That's what this issue is about: human rights. Does a
person have a right to the body into which
he or she was born or not? The Constitution of the
United States and many universal human rights documents
are on the side of individual rights. Sadly, where FGM
and MGM are traditional practices, the laws are not
implemented because a society is duped by its own
cultural
practices.
L wrote: Unless someone can come up with a
scientific reason better than cosmetic reasons, or for
sex, I will remain comfortable that DH and I made the
best decision for our lovely little boy!
Marilyn writes:
If, what I've already said, haven't been enough to at
least persuade you to continue researching the subject,
perhaps the following are points you have not yet
considered:
Circumcision is where sex and violence meet for the
first time, and it imprints the connection between the
brain and penis with pain instead of the pleasure that
organ is meant to experience.
-
The
foreskin is a normal, protective, sexually
functioning organ.
-
Circumcision is an amputative surgery with inherent
risks, including
hemorrhage, infection, surgical mishap, and death.
-
Circumcision is painful -- even when analgesia is
used, and a baby is
left to urinate and defecate into a raw wound while
the wound heals.
-
Circumcision leaves both physical and psychological
scars that last a
lifetime, even if a man doesn't recognize the
consequences.
-
Circumcision denies a male's right to a fully
functioning penis and
leaves him with decreased sensitivity, pleasure, and
sexual fulfillment.
-
Circumcision denies a male's right to genital
integrity and
self-determination.
Basically,
circumcision is not a nice thing to do to a baby, or the
man he becomes.
Karl Meninger said, "What we do to children, they will
do to society."
Gandhi said,
"If we ever are to have real peace, we must begin with
the children."
I know that none of this is easy to hear or accept.

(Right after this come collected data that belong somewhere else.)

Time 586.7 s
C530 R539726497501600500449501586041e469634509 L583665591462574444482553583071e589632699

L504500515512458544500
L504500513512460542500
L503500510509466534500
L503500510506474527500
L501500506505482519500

However, since 85% of the males in the world have all
the penis they were born with without drastic
consequences and circumcision is a
billion-dollar-a-year industry -- and those who are
profiting from it are not educating the
consumer/parents, we should at least be suspicious.

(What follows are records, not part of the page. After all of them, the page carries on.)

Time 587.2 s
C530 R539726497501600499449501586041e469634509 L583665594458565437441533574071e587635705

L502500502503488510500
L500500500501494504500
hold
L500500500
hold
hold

Then, when we learn about the important protective
functions (keeping the urinary tract sterile and the
glans soft and moist) and sexual functions (providing
the tissue to accommodate a full erection and the nerve
endings for full enjoyment and satisfaction) of the
foreskin, we should reconsider a surgery that has only
be in style for the majority of males since WWII. For
how many millenia were boys left intact? How would we
have evolved had there been something wrong with this
part of the body?
Please read the information at:
www.nocirc.org
www.cirp.org (our library)
www.circumstitions.com
www.SexuallyMutilatedChild.org
and Tina's website, too. (
www.fresnofamily.com/pgbirth/circ.htm )
As a regretful mother of three circumcised boys, as an
educated nurse who understands the importance of the
functions of the foreskin and it's impact on normal sex
for males and their partners, and as an avid activist
for genital integrity who has listened to the sadness
and depression of thousands of circumcised men who wish
they had had the choice, I ask you to please continue to
read about the subject until you come to understand why
it is crucial for us to respect the body and rights of
our precious sons. We need to leave this very personal
decision with them.
Sincerely,
Marilyn
Marilyn Fayre Milos, RN, Executive Director
National
Organization of Circumcision Information Resource
Centers

This from a chatter on one of my
groups:
Hi Tina,
I think you're right we need to learn about the
effects of circumcision and that parents need to
make informed decisions. I just have to say I need
to point out your statement though "That's the
legacy of what we've done to our precious husbands,
brothers, and sons..." I think we need to
recognize this isn't about what mothers have done to
their children. I think your statement perpetuates
mother blame and we need to be very careful of that.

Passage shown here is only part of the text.